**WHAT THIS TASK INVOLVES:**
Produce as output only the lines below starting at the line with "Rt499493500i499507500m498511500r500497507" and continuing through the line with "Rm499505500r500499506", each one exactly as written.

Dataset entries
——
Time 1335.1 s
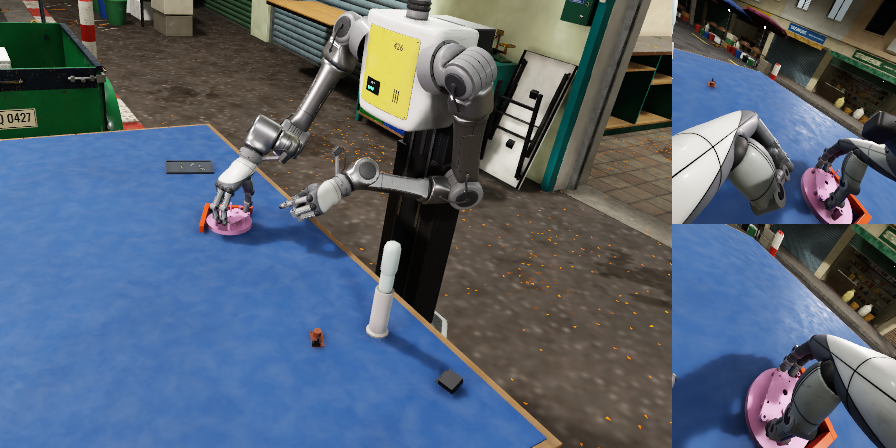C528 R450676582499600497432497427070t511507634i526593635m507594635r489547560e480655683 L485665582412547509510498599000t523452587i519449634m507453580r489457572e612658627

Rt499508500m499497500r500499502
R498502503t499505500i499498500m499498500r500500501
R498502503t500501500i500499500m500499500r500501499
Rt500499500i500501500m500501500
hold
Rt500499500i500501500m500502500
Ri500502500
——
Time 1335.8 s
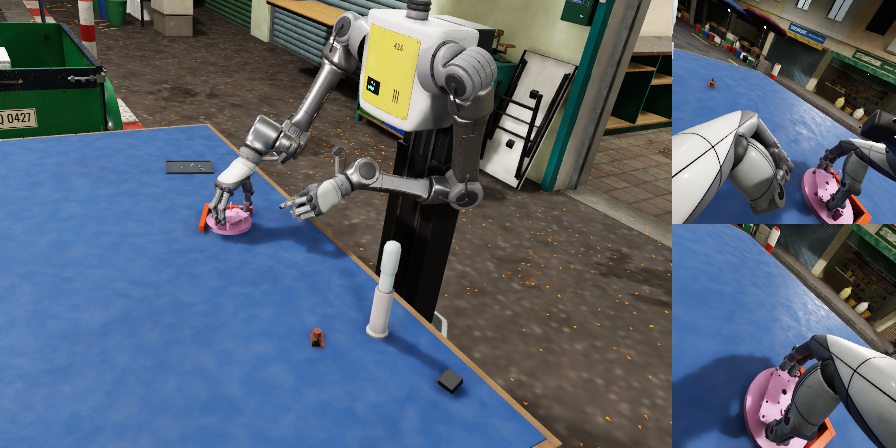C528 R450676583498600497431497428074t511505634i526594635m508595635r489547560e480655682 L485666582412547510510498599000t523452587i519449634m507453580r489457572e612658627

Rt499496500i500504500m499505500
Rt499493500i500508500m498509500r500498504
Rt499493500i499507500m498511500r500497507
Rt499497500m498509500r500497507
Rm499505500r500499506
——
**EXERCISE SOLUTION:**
Rt499493500i499507500m498511500r500497507
Rt499497500m498509500r500497507
Rm499505500r500499506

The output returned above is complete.